The last two, of course, depend on the PCs caring about whatever it is the antagonist is going to harm or steal. Many fantasy/sci-fi stories (and D&D scenarios) use a cop-out and make the final result "the end of the world" and thus indirectly the protagonist/PCs, to force everyone involved to care about the stakes. However, a better solution is to just postpone those kinds of stories until the characters have grown a bit and acquired "stuff" to care about. For one-shots or new campaigns, escapes and mutual hunts work better.

Now, my main reason for writing this post wasn't to break down all the variations on this idea, but to point out that it works great for improvised mystery (InSpectres) as well.

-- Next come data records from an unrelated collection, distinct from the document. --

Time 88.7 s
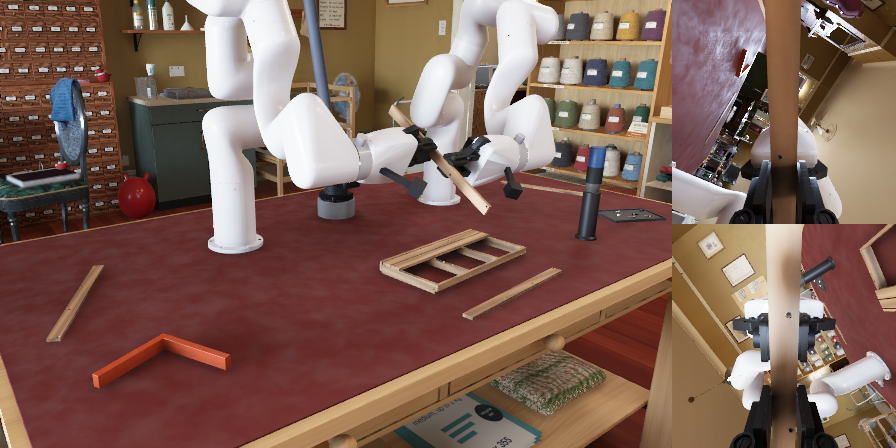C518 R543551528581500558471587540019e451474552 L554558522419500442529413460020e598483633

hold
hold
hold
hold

In InSpectres, your job as GM is to come up with an opening scenario (the characters are here, this stuff happens) and a few possible explanations for what it all means, but nothing is set in stone; what the players do determines what the solution to the mystery actually is. For example, when I ran the Lovecraftian variant (UnSpeakable) at a con,  my idea was to do a Lovecraft/Supernatural (TV series) crossover set in the '20s. I started the PCs as random customers at a roadside diner who see a car roaring past; there's a woman struggling to get out of the car and a creepy-looking driver. I had a historically-accurate road map and some ideas of what might be in different locations.

The players, as completely new players sometimes do, ignored the bait and just kept sitting and eating.

I didn't have formal guidelines like Zak's, but instinctively I knew that if the PCs refuse to go towards the adventure, the adventure should come to the PCs. I had an identical car with identical driver and female victim roar by. And another. And another, and so on, shifting the focus from "should we rescue the girl?" to "why are there all these creepy duplicates driving by?" The PCs go outside, other stuff happens there involving hell-hound-ish creatures, there's a brief moment where they barricade themselves inside the diner, they kill the creature, then they head into the wooded area behind the diner to investigate, discovering a stone slab that seals the entrance to a mysterious underground chamber.

None of this was planned. The "map" of the area was just "there's a diner here on the road, and most of the rest of the scenery is the town where I went to high school". All the other details were invented in response to what the players did; when they went to investigate stuff, they found stuff; when they retreated, stuff found them. Standard InSpectres die rolls determined whether these events were good or bad.

The reason why the players enjoyed the game and didn't feel railroaded was because they could change the way events unfolded; even if they didn't know that all the details were improvised, they still knew that they could choose where to go, what to do, and their success was determined by die rolls, not GM fiat.

And, although they may have been lost at the very beginning of the scenario, once things started rolling, they became less lost, even when things looked bad. That's because it felt like a familiar horror-movie pattern, and in fact was a familiar horror-movie pattern. Everyone knows what to do if you get trapped in a diner surrounded by monsters, because they've seen it several times already (figure out a way to kill 'em or distract 'em while you escape, or figure out a way to call for help.)

So the conclusion is: if you need to improvise (whether or not you planned to,) the hunter/hunted pattern works great for investigations.